Он стал закуривать и закуривал очень долго.
— Вы с другой точки зрения — с партийной, комсомольской, государственной — не смотрели на это дело? Вы подумали о том, какой пример будет для остальной нашей молодежи, если мы с вами покроем этот прогул?
Коневский встал.
— Александр Игнатьевич,— сказал он,— я смотрю на это дело с человеческой точки зрения, и мне кажется, что это самая партийная, самая комсомольская точка зрения и что она больше всего совпадает с духом нашего государства и с духом Конституции.
Он произнес эту маленькую речь сгоряча и, как только кончил, смутился ужасно.
— Как фамилия мальчугана?— спросил Листопад.
Он записал: Рыжов Анатолий, механический цех.
— Я вам сейчас ничего не скажу. Позвоните мне вечером.
Анна Ивановна все эти четверть часа стояла у неплотно закрытой двери кабинета и вслушивалась в разговор. Она ничего не сказала Коневскому, но проводила его любящим взглядом.
Вот живешь, думала Анна Ивановна, и воображаешь, что все делаешь как нужно. Думаешь, как бы не потревожить соседей, деликатничаешь, по коридору ходишь на цыпочках... А может быть, надо иногда без стука войти к ним и вмешаться в их жизнь. Скоро четыре года, как я живу в этой квартире. Толе не было двенадцати лет, когда я приехала, но уже тогда считалось, что дети — это Оля и Валя, а Толя взрослый. Мать посылала его во все очереди, и дрова он носил, и с девочками сидел, когда она уходила. Она была тогда здоровая, могла и сама стоять в очередях... Помню, Таня как-то сказала, что Толе совершенно некогда готовить уроки.

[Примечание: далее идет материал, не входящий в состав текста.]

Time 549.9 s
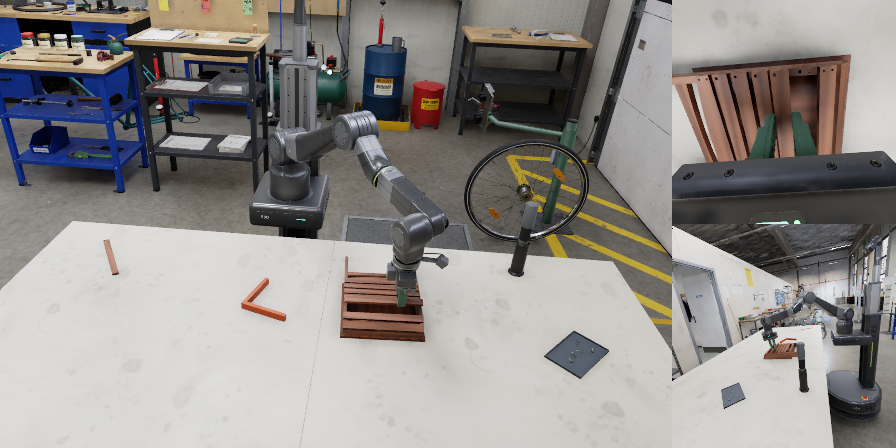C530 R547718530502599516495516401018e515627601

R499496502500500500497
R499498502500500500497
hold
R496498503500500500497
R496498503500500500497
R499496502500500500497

А потом он остался на второй год и сказал, что ему все надоело, что как только ему исполнится четырнадцать лет, он пойдет на производство... Все лучшее из еды отдавалось Вале и Оле, а о нем стали говорить, что он таскает из дому вещи, и я начала, уходя, запирать комнату, чтобы он не стащил что-нибудь... Он поступил на производство, и помню — пришел при мне с работы весь перепачканный и мыл в кухне свои маленькие черные руки: мне стало его ужасно жалко, и я дала ему пирожок... Пирожок! Я должна была вмешаться, настоять, чтобы ему создали в семье нормальные условия, чтобы он продолжал учиться в школе,— ведь не было у них такой уж большой нужды... Может быть, и материально следовало ему помочь, а я не обращала на него внимания, заботилась только о Тане и о себе... О, какие мы черствые, отвратительные эгоисты!

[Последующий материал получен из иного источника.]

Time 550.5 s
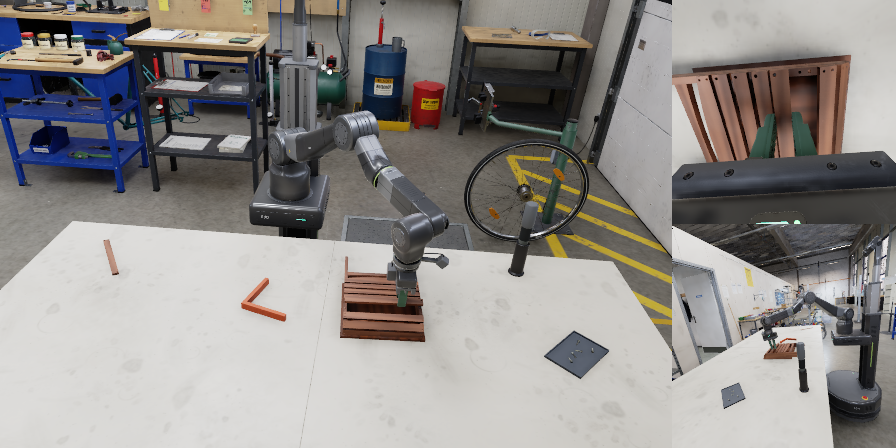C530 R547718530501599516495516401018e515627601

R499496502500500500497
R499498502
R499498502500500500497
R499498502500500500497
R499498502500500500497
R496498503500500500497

А вот теперь он под суд пойдет, и мы все будем в этом виноваты, все его домашние... Александр Игнатьевич — добрый человек, он бы его выручил; но захочет ли он помогать родственнику Уздечкина, у них такие отношения... Саша Коневский не сказал, но ведь Александр Игнатьевич узнает!.. Как хорошо сказал Саша о Конституции. Чудный мальчик Саша, чувствуется, что вырос в очень хорошей семье...
Напрасно Федор Иванович до такой степени обострил отношения с директором. На что это похоже — так хлопать дверью, как он на днях хлопнул! Но он очень несчастлив... Он, видимо, сильно любил жену и, видимо, привык работать в другой обстановке, и при его раздражительности и самолюбии ему, понятно, трудно работать с Александром Игнатьевичем... И дома у них тоска! Я не помню, чтобы они смеялись...

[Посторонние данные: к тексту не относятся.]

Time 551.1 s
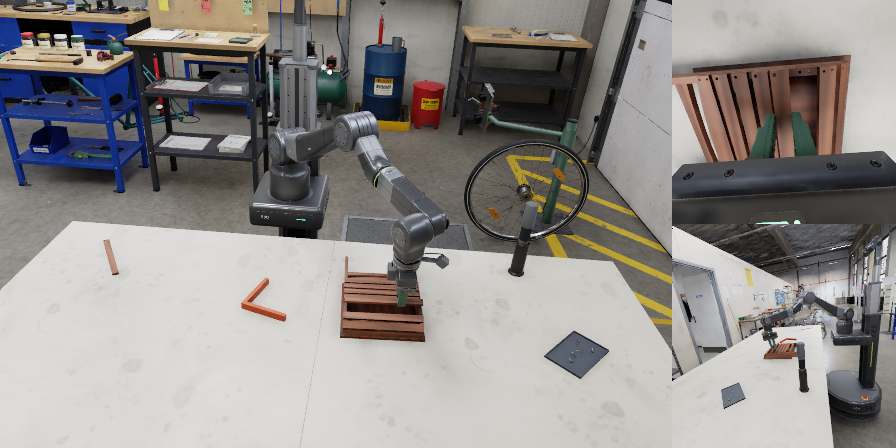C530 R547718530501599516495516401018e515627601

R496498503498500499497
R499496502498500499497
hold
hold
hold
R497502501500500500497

Как много горя принесла война. Какие хорошие вещи — человеческая взаимопомощь, человеческое внимание друг к другу. Вот когда они особенно нужны! Но мы о них так часто забываем...
Листопад велел плановому отделу подготовить сведения: сколько на заводе на сегодняшний день молодежи до восемнадцати лет, с разбивкой по возрастам, сколько из них учится, сколько не имеет семьи, и так далее. А сам пошел в механический — ему хотелось видеть мальчугана, о котором ходатайствовал Коневский.